Fotografien von Pierre Bourdieu
"… die Fotografie ist Ausdruck der Distanz des Beobachters, der Daten speichert und sich dabei immer bewusst bleibt, dass er Daten speichert (was in so familiären Situationen wie der eines Dorfballes nicht immer einfach ist), aber zugleich setzt die Fotografie auch Vertrautheit, eine Aufmerksamkeit und Sensibilität selbst für kaum wahrnehmbare Details voraus. Details, die der Beobachter nur durch eben diese Vertrautheit unmittelbar zu verstehen und zu interpretieren vermag, eine Sensibilität für das unendlich kleine Detail einer Situation, das selbst dem aufmerksamsten Ethnologen zumeist entgeht. Die Fotografie ist aber auch eng verwoben mit dem Verhältnis, das ich zu jedem Zeitpunkt zu meinem Gegenstand unterhalten habe, und ich habe keinen einzigen Augenblick lang vergessen, dass es sich dabei um Menschen handelte, Menschen, denen ich mit einem einzigen Blick begegnet bin, den ich - auch wenn ich befürchte, mich dadurch lächerlich zu machen - als liebevoll, ja als oft gerührt bezeichnen möchte", wird Pierre Bourdieu auf der allerersten Seite dieses Bandes zitiert. Das ist differenziert und gescheit beobachtet (und geschildert) und dass er den Menschen mit liebevollen und gerührten Blicken begegnet ist, glaubt man bei einigen der Fotos, die hier versammelt sind, durchaus nachvollziehen zu können, doch ob diese Aufnahmen auch "Vertrautheit, eine Aufmerksamkeit und Sensibilität selbst für kaum wahrnehmbare Details" zu vermitteln vermögen? Man kann auch anders fragen: Ist Pierre Bourdieu als Fotograf so überzeugend wie er es als schreibender Beobachter ist?

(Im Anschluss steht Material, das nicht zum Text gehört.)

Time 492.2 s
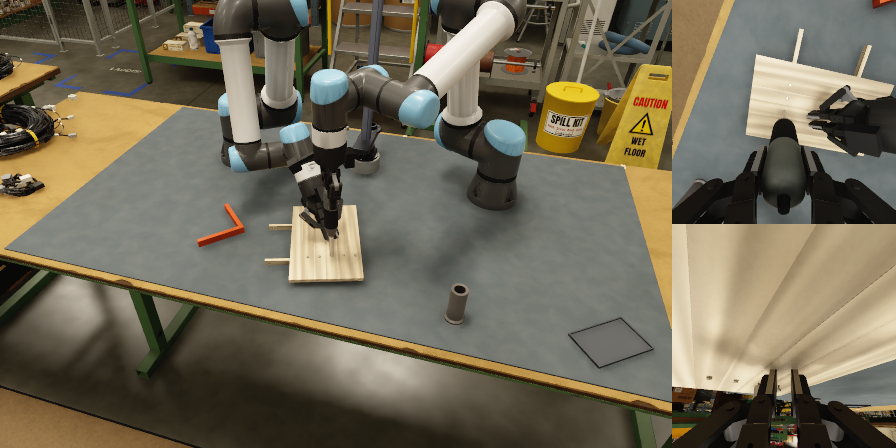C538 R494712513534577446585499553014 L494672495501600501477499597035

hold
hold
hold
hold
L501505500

Wer sich für Bourdieus frühes Werk interessiert, für den sind diese Fotos eine aufschlussreiche Ergänzung zu den Texten in diesem Band, doch ob sie dem Leser auch "einen tiefen Einblick" in dieses Werk geben, wie der Verlagstext behauptet, nun ja, was heisst das schon? Dass die Fotos als Fotos (und das meint hier: als Kompositionen) aussergewöhnlich gelungen seien, wird man wohl von den meisten nicht finden, doch einige gibt es, die sind in jeder Hinsicht überzeugend - die Aufnahme der beiden jungen Mädchen auf Seite 22 etwa, bei der Darstellung, Licht und Mimik sich ganz hervorragend ergänzen.

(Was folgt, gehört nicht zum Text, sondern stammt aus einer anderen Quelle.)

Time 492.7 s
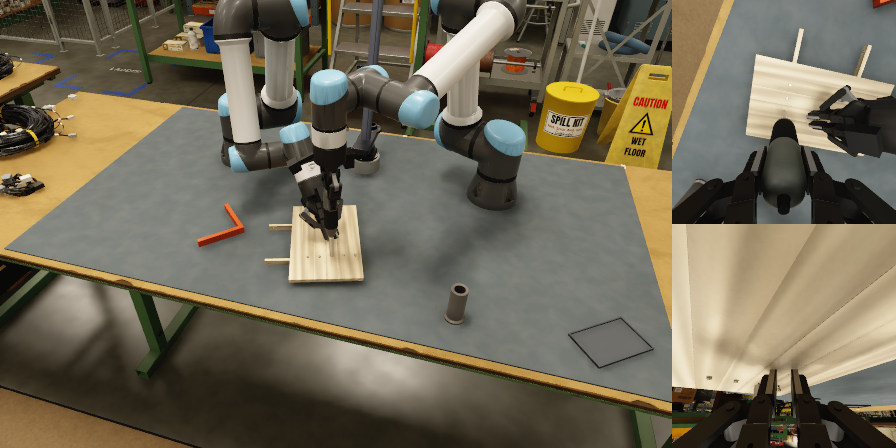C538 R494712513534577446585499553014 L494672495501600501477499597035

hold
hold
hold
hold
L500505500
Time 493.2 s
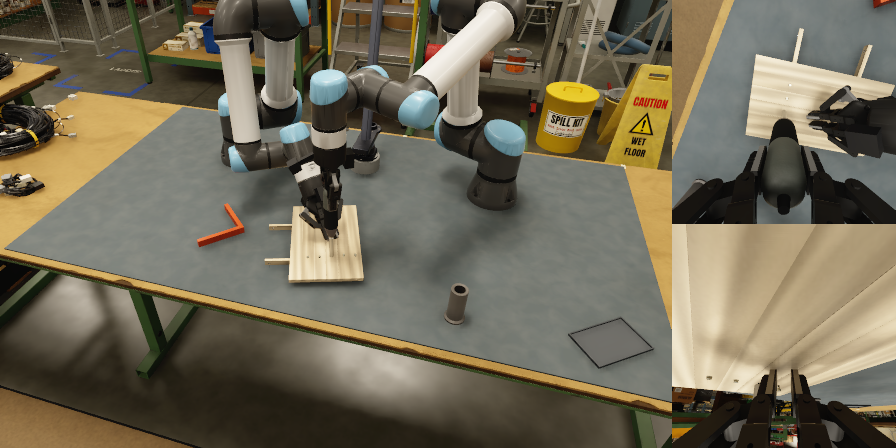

Christine Frisinghelli von Camera Austria, die diesen Band zusammen mit Franz Schultheis herausgegeben hat, und auch Bourdieu selber, scheint die Frage, ob diese Fotos aus künstlerisch-ästhetischer Sicht wirklich was wert seien (wie bereits gesagt: einige sind es zweifellos), ebenfalls umgetrieben zu haben. So schreibt Frisinghelli: "Bourdieu stand dem Projekt einer Ausstellung und Publikation zunächst skeptisch gegenüber, da er die künstlerisch-ästhetische Wirkung seiner Fotos nicht überbewertet sehen wollte. Und auch für uns galt es abzuwägen, ob ein so dezidiert im Kunst-Kontext positioniertes Projekt wie Camera Austria die geeignete Institution sein könnte um Bourdieus ethnographisch definiertes fotografisches Material zu bearbeiten." Offenbar ja, die Begründung findet sich im Buch. Zudem kann man da auch ein anregendes Gespräch über diese Algerien-Fotos zwischen Franz Schultheis und Pierre Bourdieu lesen, das einen dazu verleitet, diese Bilder mit Sympathie zu betrachten - und so soll es ja auch sein.